Это был несомненный пример заблуждения в христианском ребенке, требовавший сурового наказания. Но Сайлес, вне себя от радости, что вновь обрел свое сокровище, был в состоянии лишь схватить Эппи на руки и покрыть ее поцелуями, смешанными с рыданиями. И только когда он принес девочку домой и уже начал было думать о том, чтобы вымыть ее, он вспомнил, что должен наказать Эппи и «заставить ее впредь помнить». Мысль, что она может убежать снова и попасть в беду, испугала его, и он впервые решил испробовать угольный чулан — каморку рядом с очагом.
— Гадкая, гадкая Эппи, — вдруг принялся он укорять девочку, держа ее на коленях и указывая ей на грязные ножки и платье, — гадкая; взяла ножницы, разрезала тесьму и убежала! Эппи пойдет в чулан за то, что она гадкая. Папа должен запереть ее в чулан.
Он ожидал, что ребенок испугается угрозы и начнет плакать, но вместо этого Эппи запрыгала у него на коленях, будто он предложил ей что-то новое и интересное. Видя, что надо довести дело до конца, Сайлес посадил ее в чулан и затворил дверь, дрожа от сознания, что решился на крайнюю меру. С минуту все было тихо, а затем раздался крик: «Откой, откой!» — и Сайлес тотчас выпустил ее.
— Теперь Эппи будет умницей, не то ее опять посадят в чулан, в гадкое темное место, — сказал он.
Работу в то утро пришлось надолго прервать, потому что Эппи нужно было вымыть и переодеть в чистое платье, но Сайлес надеялся, что шалунья не скоро забудет наказание, а поэтому сбережется время в будущем, хотя напрасно, пожалуй, он не дал ей покричать подольше.
Через полчаса Эппи снова была в полном порядке, и Сайлес отошел от нее, желая посмотреть, годится ли еще старая полоса холста, чтобы привязать ребенка, но потом, решив, что на сегодня Эппи после такого наказания можно оставить на свободе, убрал холст и собрался было усадить ее на маленький стульчик возле станка, как вдруг она, вся чумазая, выглянула из-за двери чулана и крикнула: «Эппи в тюлане!»
Этот полный провал чуланной дисциплины поколебал веру Сайлеса в силу наказаний.
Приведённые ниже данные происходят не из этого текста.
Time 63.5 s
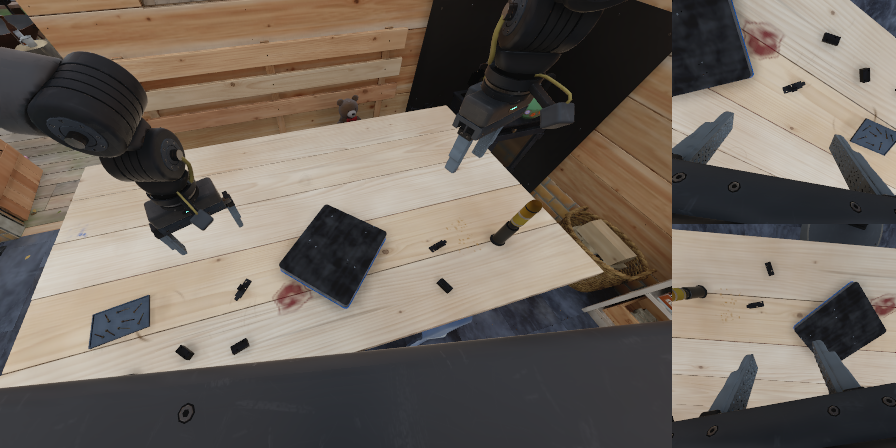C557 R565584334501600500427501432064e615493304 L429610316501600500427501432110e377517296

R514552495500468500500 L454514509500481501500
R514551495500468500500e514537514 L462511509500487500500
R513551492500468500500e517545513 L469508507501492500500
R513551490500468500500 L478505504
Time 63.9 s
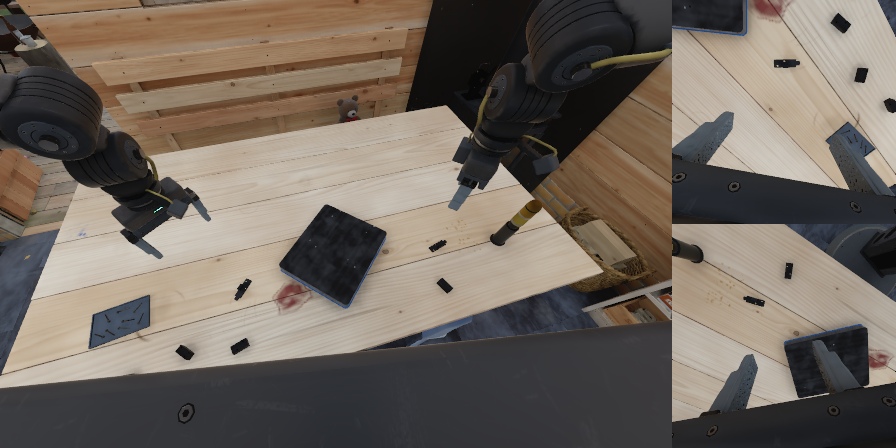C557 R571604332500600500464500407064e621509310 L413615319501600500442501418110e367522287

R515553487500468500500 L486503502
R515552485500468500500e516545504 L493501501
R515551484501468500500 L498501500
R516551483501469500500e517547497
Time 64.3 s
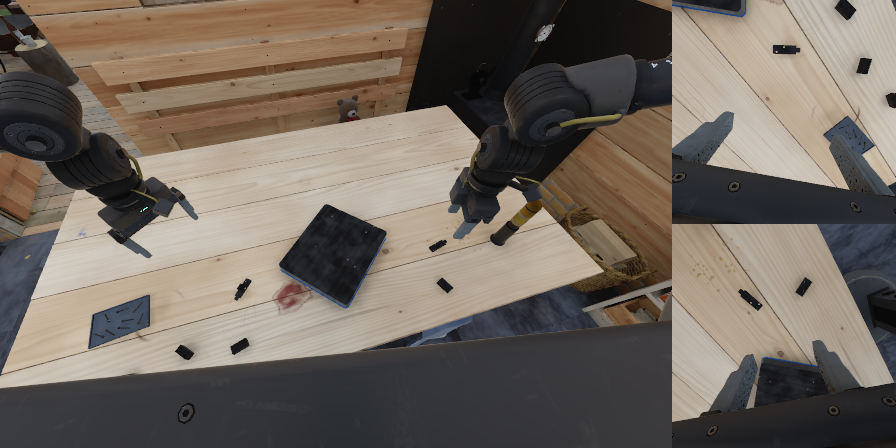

— Ей все это кажется просто игрой, — сказал он Долли. — Она запомнила бы наказание, если бы я сделал ей больно, но я не в силах, миссис Уинтроп. Лучше уж я как-нибудь перетерплю ее шалости. Когда немного подрастет, она их прекратит.
— Может быть, это и верно, мастер Марнер, — сочувственно ответила Долли. — Но если у вас не хватает духу наказывать ее, тогда вам следует, по крайней мере, убирать опасные вещи подальше от нее. Так я делаю со щенками, которых мне притаскивают мальчики. От щенков всегда беспокойство: они грызут все, что им попадется, однажды они даже затащили куда-то мой воскресный чепец. Они ничего не понимают, сохрани их господь, — у них чешутся зубы, вот они и грызут.